Birth defects resulting from contamination with the chemical herbicide persist in today's third generation of grandchildren of the war and its victims -- with no end in sight. An estimated 650,000 victims are suffering from chronic illnesses in Vietnam alone, and another 500,000 have already died, researchers say.

”This is not a historical problem, but one with long-term consequences that have to be addressed,” said Dr. Wayne Dwernychuk, senior vice president of the Vancouver-based Hatfield Associates, an environmental impact consulting agency.

--snip--

Next week, Rep. Lane Evans, an Illinois Democrat, plans to introduce a new bill in the Congressional committee on veterans affairs that will focus on aiding the children of Vietnam veterans.

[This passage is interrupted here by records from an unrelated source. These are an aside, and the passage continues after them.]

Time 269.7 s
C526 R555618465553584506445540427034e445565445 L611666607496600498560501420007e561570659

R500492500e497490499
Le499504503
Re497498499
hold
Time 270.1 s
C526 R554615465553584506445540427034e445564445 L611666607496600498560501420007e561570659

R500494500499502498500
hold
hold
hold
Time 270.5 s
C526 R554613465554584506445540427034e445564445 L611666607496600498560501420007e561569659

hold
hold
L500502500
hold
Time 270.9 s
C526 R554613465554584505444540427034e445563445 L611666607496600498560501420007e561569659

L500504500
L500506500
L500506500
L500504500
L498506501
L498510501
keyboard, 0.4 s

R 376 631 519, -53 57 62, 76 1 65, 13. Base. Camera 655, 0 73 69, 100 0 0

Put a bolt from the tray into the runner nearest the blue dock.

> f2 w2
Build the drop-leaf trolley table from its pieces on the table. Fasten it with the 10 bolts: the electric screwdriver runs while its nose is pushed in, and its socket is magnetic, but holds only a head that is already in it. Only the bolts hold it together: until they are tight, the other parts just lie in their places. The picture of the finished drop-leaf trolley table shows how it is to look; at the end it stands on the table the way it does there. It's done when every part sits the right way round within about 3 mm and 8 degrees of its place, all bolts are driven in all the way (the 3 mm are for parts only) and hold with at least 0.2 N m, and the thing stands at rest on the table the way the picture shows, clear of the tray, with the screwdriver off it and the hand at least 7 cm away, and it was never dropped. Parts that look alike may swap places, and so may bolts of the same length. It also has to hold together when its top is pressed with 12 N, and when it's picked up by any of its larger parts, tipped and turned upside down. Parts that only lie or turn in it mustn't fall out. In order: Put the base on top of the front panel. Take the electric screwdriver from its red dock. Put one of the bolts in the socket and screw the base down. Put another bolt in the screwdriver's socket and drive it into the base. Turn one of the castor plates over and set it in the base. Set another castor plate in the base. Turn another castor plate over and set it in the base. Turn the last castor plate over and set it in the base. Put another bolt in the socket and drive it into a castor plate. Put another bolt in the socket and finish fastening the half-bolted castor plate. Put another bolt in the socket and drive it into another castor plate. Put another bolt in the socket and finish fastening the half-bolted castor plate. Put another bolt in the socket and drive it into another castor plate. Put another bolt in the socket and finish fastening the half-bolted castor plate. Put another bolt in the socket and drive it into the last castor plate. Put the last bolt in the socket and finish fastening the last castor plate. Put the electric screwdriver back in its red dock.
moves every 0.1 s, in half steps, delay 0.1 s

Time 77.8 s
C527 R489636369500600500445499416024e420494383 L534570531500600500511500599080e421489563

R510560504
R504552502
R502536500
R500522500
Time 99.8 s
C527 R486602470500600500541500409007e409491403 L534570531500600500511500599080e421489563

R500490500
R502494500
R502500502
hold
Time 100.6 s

A broader bill is supposed to follow next year.

While the U.S. government has only reluctantly taken responsibility for its own soldiers, it has shown even less interest in the affected Vietnamese population.

A conference at Yale University last April concluded that in Vietnam, the U.S. had conducted the ”largest chemical warfare campaign in history”. No compensation for civilian Vietnamese victims has ever been offered.

”It does not stretch current preoccupations to see Agent Orange/dioxin as a kind of weapon of mass destruction, finding its victims both among combatants and innocent civilians. The intended prey may have been forests and food supplies, but the ultimate price was and is paid by human beings,” said John McAuliff, executive director of the Fund for Reconciliation and Development, in a statement on Tuesday.

So far, the U.S. government has given no indication that it will aid Vietnamese victims and their families, who have been exposed to dioxin residues for the last 30 years.